Documentation & Coding Tips

Document specific severity levels to avoid unspecified coding

Example: Patient presents with persistent low mood and anhedonia for 3 weeks. Assessment reveals 5 out of 9 DSM-5 criteria met, including significant weight loss and insomnia, consistent with Moderate severity. Diagnosis: Major Depressive Disorder, Single Episode, Moderate (F32.1). Severity documented to support medical necessity for pharmacotherapy and to reflect accurate risk adjustment under HCC 58.

Billing Focus: Severity level (mild, moderate, severe) must be explicitly stated to support higher-level E/M coding and more granular ICD-10-CM selection.

Specify the presence or absence of psychotic features

Example: Patient reports profound hopelessness and psychomotor retardation. Denies auditory/visual hallucinations or delusional thinking. Major Depressive Disorder, Single Episode, Severe without Psychotic Features (F32.2) is diagnosed. The absence of psychosis is documented to clarify the clinical profile and support the selected treatment pathway.

Billing Focus: Inclusion of psychotic features distinguishes F32.2 from F32.3, which can significantly alter treatment complexity and resource utilization.

Capture suicidal ideation and self-harm risk explicitly

Example: Evaluation of MDD reveals passive suicidal ideation without a specific plan or intent. Patient has a history of non-suicidal self-injury (NSSI). Coded as F32.9 with additional code R45.851 for suicidal ideation. Safety plan established and documented. High MDM reflected by the risk of morbidity and management of potential self-harm.

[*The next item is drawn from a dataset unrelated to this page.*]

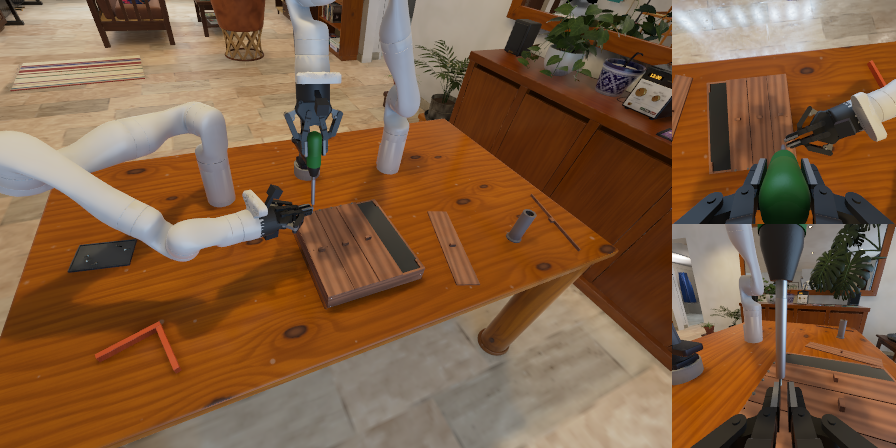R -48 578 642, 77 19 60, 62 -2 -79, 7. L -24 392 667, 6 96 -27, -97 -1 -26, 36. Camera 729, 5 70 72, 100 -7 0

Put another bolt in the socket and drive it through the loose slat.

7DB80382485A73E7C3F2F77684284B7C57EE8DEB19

Billing Focus: Additional R-series codes for symptoms like suicidal ideation provide a more complete clinical picture for medical necessity.

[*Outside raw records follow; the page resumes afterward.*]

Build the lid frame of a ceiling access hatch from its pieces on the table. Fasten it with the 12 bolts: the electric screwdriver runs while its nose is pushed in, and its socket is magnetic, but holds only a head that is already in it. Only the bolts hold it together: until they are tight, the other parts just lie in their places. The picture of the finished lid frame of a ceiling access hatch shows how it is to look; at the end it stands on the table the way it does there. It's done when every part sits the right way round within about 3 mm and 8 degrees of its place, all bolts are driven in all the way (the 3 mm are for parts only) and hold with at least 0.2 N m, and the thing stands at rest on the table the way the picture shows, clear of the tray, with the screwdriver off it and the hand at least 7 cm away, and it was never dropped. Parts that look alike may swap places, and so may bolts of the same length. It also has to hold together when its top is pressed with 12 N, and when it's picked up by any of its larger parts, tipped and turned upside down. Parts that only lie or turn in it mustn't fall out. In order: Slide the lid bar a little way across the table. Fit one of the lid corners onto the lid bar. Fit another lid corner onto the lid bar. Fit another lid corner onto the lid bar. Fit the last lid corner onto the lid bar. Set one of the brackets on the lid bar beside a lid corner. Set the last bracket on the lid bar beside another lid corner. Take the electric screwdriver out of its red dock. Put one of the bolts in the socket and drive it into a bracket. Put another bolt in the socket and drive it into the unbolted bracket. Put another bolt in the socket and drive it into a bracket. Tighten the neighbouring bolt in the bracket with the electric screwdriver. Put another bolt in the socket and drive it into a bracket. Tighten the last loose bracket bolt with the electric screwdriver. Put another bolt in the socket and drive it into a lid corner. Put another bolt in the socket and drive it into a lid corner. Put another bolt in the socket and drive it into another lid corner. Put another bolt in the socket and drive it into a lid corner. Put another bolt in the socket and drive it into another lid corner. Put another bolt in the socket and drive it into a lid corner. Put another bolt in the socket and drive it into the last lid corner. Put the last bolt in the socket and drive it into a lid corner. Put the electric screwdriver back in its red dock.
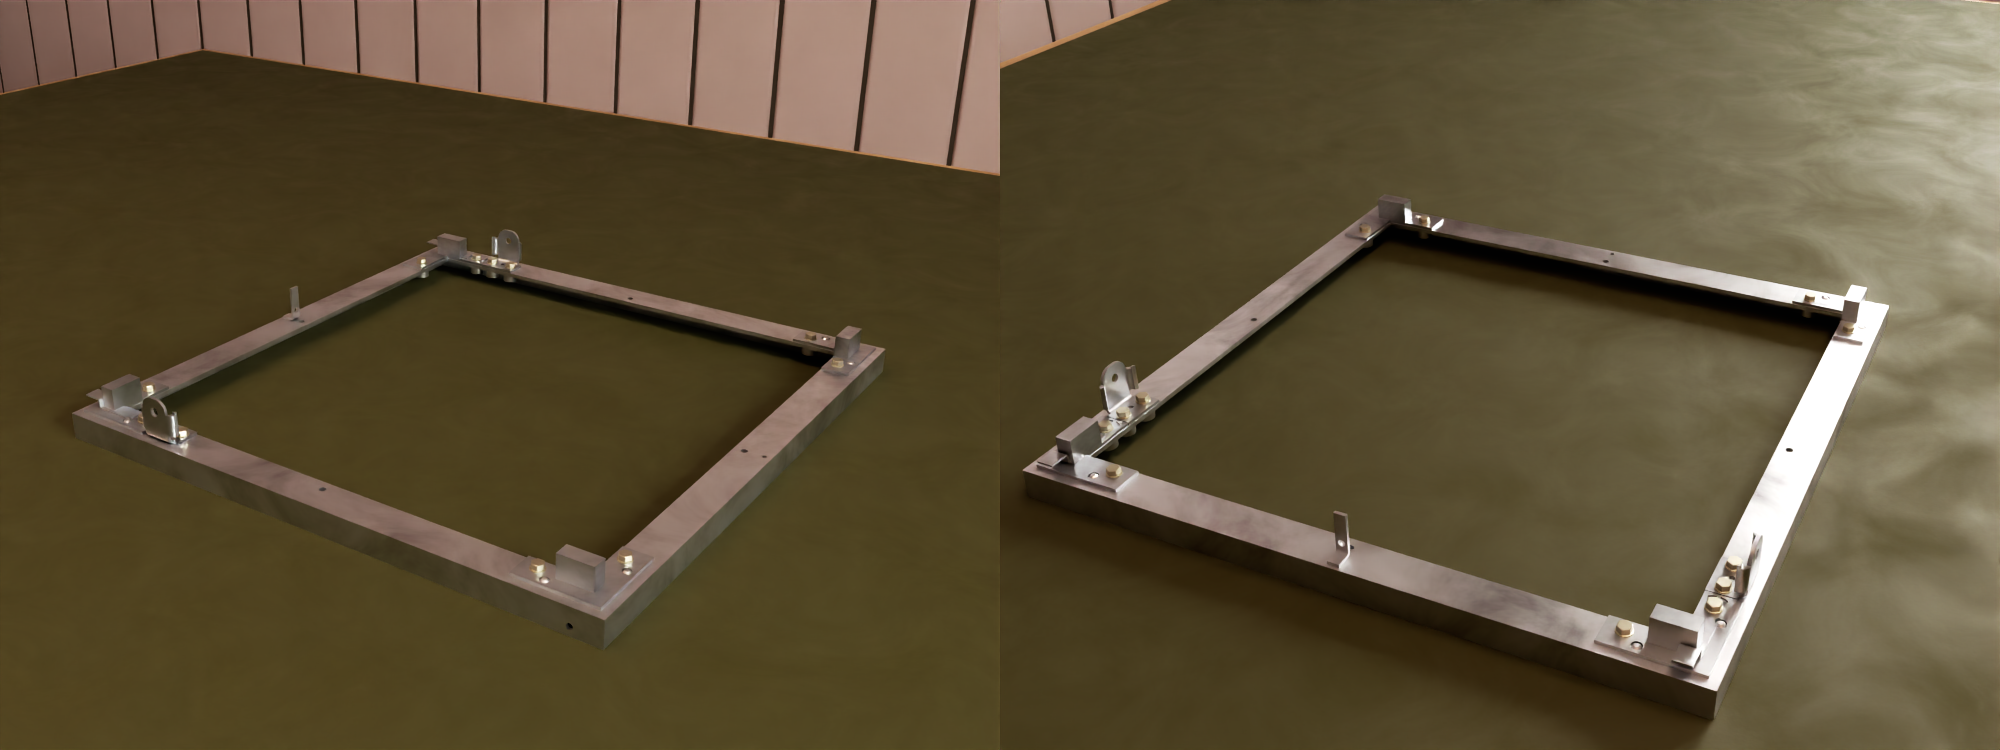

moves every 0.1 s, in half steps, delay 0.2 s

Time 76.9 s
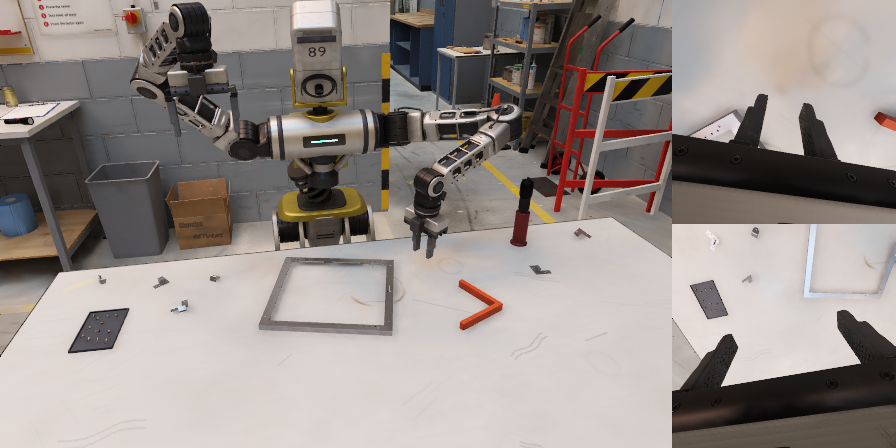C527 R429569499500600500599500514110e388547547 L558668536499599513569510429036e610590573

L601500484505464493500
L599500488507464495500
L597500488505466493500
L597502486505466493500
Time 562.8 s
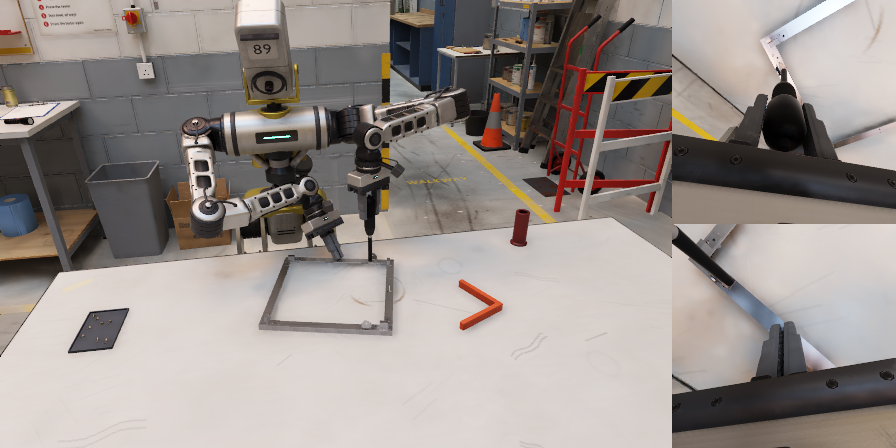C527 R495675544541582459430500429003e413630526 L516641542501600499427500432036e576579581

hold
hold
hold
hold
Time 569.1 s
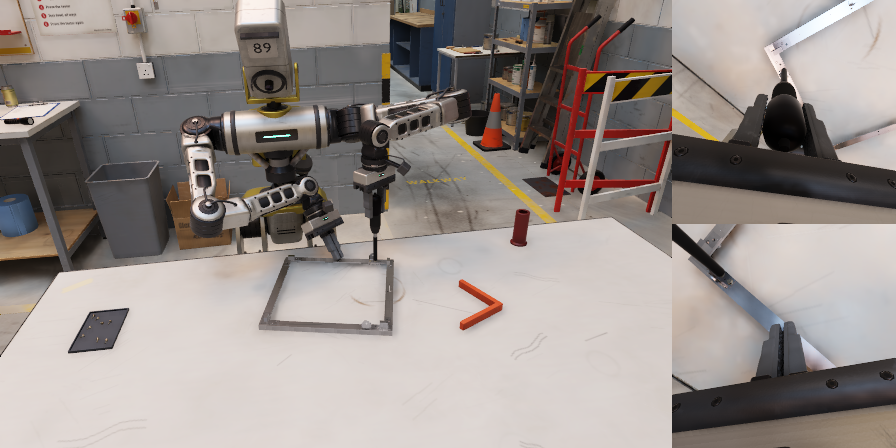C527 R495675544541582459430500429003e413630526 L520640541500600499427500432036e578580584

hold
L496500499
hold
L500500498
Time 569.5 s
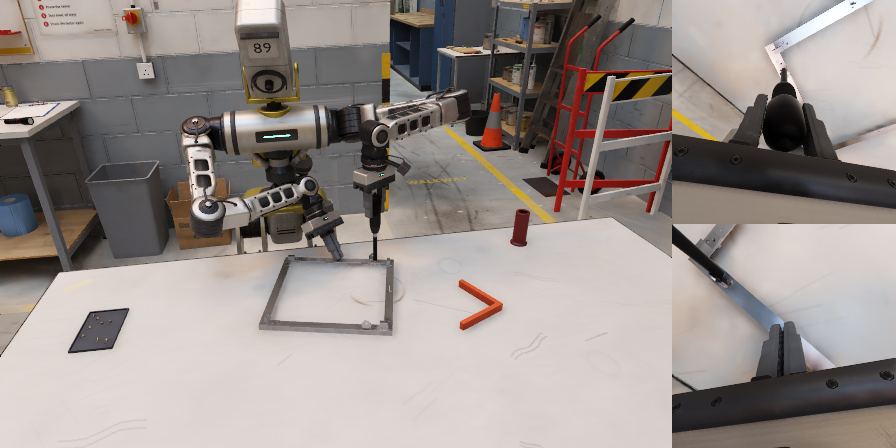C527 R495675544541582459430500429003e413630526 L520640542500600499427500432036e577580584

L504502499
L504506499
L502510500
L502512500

Distinguish between Single Episode and Recurrent MDD

Example: Patient currently experiencing a depressive episode. Review of longitudinal records confirms two prior treated episodes in 2021 and 2023. Current episode is a relapse. Diagnosis updated from F32.9 to F33.9 (Major Depressive Disorder, Recurrent, Unspecified) to reflect the chronic nature of the condition.

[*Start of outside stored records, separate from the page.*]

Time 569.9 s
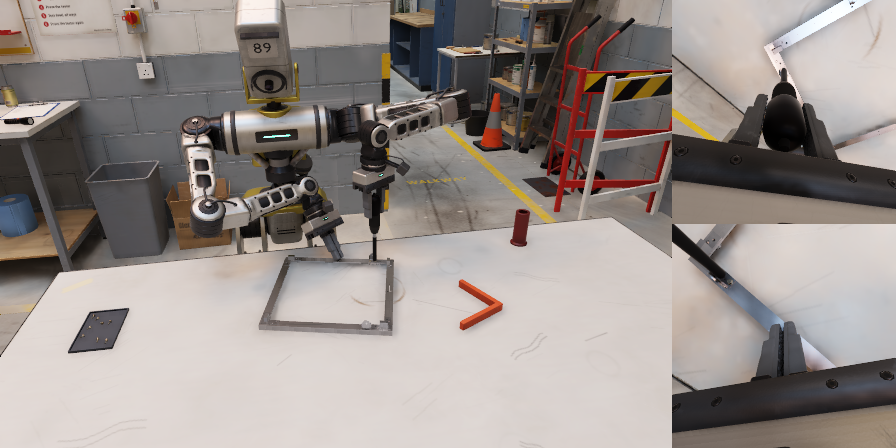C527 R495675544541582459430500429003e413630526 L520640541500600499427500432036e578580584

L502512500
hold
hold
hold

Billing Focus: Distinguishing between F32 (Single) and F33 (Recurrent) is vital for tracking the longitudinal history and justifying long-term maintenance therapy.

Record functional impairment in social and occupational domains

Example: Patient reports inability to maintain work attendance due to morning fatigue and lack of concentration. Social withdrawal from spouse and children noted. These functional impairments meet criteria for Major Depressive Disorder. Note documents the impact on daily living to support the medical necessity for intensive outpatient referral.

Billing Focus: Functional status documentation supports the level of medical decision making (MDM) by illustrating the severity of the condition's impact.